A genomics enthusiast might argue that treating the neuropathology is not the right approach, because it doesn't strike at the cause. If defective genes cause mental disorders, we should use gene therapy to replace the bad copy of the gene with a good copy. Researchers have experimented with this strategy by engineering animals with genetic defects that lead to brain disorders. In some cases, they have had remarkable success in treating adult animals by correcting the genetic defect.
Such research could eventually lead to therapies for human patients. But this strategy may not always work, or may be only partially successful. If the genetic defect primarily disrupts brain function in the present, then correcting it should solve the problem. But if the defect did most of its damage in the past by altering brain development, correcting it now may not be as helpful.
An analogy may clarify the issue. Imagine that you're suffering from depression because your marriage is breaking up. You go to an old-fashioned psychoanalyst for help, and you're told that your problems spring from the bad relationship you had with your mother when you were growing up. That may be true, but does this insight really help you fix the problem? Now that you're all grown up, replacing your mother with an adoptive mother would have little effect.

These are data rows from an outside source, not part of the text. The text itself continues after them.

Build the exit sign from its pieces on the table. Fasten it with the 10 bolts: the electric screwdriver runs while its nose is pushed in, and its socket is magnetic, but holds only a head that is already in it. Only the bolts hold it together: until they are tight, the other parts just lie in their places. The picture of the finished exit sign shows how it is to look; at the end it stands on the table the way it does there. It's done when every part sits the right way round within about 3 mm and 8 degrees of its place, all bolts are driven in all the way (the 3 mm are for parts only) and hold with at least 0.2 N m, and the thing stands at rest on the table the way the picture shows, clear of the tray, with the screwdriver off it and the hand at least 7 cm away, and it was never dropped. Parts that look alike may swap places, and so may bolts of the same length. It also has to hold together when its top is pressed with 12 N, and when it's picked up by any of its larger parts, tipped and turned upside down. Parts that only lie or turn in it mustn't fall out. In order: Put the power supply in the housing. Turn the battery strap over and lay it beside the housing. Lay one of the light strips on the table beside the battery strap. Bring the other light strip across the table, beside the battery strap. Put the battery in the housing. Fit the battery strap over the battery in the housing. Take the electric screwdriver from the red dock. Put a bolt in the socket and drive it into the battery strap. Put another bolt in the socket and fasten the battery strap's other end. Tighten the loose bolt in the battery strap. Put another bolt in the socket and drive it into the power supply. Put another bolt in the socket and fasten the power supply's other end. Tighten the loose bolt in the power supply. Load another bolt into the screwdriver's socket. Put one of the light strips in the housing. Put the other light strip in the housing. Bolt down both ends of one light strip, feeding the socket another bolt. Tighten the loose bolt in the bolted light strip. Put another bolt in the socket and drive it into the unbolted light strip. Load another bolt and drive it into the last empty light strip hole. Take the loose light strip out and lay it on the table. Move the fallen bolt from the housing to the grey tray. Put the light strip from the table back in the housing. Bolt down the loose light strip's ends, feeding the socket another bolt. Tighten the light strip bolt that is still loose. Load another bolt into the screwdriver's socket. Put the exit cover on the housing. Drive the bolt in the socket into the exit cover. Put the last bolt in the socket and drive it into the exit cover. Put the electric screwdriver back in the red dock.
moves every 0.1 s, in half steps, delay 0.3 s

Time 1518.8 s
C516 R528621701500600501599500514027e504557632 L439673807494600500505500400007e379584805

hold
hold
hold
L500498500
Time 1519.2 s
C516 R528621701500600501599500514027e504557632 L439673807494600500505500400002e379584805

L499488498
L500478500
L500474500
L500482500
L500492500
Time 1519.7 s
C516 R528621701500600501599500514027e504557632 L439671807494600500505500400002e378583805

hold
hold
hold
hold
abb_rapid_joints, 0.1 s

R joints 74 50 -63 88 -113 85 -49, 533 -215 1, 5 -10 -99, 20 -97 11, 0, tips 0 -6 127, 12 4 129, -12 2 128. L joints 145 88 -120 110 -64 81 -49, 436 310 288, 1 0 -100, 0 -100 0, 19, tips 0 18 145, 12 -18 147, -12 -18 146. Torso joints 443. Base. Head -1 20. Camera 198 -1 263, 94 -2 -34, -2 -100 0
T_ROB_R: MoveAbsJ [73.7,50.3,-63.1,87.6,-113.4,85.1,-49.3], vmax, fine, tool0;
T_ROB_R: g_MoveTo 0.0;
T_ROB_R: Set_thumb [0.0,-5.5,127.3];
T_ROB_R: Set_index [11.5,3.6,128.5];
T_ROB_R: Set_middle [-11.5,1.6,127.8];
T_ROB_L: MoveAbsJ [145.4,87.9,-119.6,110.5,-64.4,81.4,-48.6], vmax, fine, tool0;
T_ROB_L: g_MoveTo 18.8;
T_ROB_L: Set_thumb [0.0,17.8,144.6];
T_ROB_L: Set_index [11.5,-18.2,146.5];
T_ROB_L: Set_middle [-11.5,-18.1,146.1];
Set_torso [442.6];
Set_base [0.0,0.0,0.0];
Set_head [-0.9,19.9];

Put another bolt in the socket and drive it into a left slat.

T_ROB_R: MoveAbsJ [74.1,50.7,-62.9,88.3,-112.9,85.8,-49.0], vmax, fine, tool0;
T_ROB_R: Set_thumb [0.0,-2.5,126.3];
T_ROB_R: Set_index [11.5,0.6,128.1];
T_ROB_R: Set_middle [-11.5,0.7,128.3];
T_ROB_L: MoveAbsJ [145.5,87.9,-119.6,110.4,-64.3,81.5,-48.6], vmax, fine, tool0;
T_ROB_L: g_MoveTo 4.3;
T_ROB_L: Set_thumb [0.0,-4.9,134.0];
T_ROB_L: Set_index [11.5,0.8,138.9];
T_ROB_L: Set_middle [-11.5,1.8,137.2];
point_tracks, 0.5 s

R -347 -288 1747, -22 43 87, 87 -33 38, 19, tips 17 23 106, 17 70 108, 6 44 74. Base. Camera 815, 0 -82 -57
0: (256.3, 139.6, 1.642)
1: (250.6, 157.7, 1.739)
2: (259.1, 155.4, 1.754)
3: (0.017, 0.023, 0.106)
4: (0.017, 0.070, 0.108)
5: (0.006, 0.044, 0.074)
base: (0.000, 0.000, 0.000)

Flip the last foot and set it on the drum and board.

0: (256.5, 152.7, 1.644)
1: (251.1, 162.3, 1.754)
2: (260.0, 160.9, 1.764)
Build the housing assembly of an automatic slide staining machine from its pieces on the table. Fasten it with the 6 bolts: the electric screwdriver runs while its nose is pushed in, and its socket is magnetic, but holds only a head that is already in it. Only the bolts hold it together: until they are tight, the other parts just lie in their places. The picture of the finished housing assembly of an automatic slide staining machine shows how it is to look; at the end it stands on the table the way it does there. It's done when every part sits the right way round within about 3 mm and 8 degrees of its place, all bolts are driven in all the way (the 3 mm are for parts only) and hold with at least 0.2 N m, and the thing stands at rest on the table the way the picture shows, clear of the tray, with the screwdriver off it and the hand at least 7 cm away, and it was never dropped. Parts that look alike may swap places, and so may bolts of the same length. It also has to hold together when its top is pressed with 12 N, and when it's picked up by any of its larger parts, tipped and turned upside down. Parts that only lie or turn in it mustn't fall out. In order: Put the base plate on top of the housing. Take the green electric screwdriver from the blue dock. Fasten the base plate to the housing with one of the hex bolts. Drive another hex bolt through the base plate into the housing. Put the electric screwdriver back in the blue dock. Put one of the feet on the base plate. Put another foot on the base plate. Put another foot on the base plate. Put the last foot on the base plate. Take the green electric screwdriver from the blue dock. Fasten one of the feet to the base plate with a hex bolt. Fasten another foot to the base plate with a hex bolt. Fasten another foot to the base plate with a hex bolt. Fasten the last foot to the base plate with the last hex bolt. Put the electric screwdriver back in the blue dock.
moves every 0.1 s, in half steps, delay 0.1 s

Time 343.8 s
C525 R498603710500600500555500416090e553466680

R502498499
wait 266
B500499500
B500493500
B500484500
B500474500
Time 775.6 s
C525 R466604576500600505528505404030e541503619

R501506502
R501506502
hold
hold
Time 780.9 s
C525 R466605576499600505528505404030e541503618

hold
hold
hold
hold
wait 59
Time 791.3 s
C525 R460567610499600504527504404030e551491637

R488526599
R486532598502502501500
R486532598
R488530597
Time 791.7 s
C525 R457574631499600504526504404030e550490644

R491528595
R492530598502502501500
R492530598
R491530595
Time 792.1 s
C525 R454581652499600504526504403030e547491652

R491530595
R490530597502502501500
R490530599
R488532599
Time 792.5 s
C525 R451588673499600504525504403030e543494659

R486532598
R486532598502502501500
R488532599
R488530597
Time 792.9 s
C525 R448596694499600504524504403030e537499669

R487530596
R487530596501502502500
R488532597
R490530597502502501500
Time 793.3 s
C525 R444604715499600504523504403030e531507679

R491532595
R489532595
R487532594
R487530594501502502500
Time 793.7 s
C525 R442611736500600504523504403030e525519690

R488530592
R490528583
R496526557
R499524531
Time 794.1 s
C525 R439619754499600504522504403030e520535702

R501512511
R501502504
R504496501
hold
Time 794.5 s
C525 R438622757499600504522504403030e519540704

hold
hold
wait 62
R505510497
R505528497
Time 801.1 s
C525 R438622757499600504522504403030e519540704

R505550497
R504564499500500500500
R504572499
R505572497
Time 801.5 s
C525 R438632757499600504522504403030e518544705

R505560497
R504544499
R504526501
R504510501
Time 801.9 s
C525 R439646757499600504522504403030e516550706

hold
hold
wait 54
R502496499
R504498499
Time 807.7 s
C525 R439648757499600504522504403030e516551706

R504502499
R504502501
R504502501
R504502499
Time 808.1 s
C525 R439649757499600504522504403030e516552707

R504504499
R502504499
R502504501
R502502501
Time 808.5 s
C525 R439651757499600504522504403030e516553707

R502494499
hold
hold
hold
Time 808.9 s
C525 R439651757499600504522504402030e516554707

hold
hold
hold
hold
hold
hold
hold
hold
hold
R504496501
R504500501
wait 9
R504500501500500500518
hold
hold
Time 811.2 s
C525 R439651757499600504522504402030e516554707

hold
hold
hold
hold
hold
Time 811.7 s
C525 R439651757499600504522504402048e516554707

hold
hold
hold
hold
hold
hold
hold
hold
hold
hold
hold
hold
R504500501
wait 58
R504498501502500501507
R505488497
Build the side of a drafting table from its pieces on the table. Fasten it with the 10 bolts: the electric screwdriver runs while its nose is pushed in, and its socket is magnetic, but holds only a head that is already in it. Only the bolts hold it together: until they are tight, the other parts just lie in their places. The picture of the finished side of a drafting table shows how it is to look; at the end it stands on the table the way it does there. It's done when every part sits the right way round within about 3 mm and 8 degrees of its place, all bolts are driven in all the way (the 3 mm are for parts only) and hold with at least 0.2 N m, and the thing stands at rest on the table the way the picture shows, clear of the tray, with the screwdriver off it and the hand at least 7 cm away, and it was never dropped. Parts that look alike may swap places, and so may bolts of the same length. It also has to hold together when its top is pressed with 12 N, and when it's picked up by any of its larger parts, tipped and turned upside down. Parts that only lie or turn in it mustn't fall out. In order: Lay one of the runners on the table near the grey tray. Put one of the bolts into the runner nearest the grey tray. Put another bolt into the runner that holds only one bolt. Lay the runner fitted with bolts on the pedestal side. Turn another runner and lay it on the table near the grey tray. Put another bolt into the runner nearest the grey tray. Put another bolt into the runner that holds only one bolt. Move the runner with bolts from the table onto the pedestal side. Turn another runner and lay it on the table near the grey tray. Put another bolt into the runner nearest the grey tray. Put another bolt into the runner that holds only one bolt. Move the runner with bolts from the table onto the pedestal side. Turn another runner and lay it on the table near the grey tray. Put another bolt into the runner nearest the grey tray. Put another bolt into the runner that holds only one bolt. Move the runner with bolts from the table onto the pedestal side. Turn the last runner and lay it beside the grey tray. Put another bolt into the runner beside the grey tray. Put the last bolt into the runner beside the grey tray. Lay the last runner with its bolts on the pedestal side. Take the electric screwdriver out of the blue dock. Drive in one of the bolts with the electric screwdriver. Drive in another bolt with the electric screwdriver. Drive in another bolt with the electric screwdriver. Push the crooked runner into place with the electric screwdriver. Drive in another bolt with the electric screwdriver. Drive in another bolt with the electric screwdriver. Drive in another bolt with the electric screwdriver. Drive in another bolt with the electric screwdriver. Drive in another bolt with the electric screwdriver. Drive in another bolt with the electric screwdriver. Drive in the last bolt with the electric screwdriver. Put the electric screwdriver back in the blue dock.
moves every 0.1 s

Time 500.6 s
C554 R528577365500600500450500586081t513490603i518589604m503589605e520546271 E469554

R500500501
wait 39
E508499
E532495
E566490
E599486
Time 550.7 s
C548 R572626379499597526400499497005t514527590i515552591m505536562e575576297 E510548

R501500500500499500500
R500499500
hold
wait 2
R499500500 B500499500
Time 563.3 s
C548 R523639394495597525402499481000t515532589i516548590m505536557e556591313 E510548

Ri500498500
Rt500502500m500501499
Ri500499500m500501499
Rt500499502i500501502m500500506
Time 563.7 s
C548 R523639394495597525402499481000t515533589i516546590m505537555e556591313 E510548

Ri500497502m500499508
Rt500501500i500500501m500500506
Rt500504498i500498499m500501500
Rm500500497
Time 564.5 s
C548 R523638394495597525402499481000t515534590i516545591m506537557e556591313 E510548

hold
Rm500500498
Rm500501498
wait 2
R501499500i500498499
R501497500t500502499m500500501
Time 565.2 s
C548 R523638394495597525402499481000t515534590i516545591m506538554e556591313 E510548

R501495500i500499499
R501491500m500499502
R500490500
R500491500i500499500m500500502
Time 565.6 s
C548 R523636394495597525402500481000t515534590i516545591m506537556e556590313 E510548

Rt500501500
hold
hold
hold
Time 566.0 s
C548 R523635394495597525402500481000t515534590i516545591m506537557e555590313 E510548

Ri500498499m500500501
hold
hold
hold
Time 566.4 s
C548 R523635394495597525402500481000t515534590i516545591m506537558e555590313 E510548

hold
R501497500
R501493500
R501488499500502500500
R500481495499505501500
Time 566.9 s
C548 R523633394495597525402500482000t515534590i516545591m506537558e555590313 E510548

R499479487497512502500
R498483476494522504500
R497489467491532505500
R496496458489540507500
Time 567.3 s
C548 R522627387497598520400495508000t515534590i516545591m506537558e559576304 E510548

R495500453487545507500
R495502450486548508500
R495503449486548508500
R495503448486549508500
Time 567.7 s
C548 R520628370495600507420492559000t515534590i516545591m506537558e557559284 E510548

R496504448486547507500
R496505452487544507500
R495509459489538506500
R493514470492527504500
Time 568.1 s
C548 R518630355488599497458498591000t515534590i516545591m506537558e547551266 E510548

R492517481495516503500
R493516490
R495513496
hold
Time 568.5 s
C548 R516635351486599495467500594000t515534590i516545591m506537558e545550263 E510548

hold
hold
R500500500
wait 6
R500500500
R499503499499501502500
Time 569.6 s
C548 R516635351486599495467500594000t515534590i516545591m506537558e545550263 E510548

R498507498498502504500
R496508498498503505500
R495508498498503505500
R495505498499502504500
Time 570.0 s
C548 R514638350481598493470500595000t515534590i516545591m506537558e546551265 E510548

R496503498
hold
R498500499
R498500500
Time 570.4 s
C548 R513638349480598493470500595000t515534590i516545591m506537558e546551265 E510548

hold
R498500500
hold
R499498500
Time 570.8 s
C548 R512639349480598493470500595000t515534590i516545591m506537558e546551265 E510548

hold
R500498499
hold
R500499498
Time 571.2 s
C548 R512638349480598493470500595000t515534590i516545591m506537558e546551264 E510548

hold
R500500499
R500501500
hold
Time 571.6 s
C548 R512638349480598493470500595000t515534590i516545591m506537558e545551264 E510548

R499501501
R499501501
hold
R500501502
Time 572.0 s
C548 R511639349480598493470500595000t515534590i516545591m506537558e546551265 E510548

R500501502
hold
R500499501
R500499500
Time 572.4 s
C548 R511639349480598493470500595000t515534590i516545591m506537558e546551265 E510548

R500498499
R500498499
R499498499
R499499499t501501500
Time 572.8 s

Saying that mental disorders are caused by defective genes is the modern way of blaming one's parents: It's not obvious how to use this historical explanation as a basis for treatment. Gene therapy on an adult with a brain that failed to develop normally might be as ineffective as replacing an adult's mother.
Now suppose that a mental disorder is caused by a connectopathy. A true cure requires correcting the abnormal connectivity. So the obvious question is: How much can we change our connectomes, and what is the best way to do it?
In the game of life, you are dealt genes. You can't change your genome; it's the hand you must play. The genomic worldview is pessimistic, constrained on all sides. In contrast, your connectome changes throughout life, and you have some control over that process. The connectome bears an optimistic message of possibility and potential. Or does it? How much can we really change ourselves?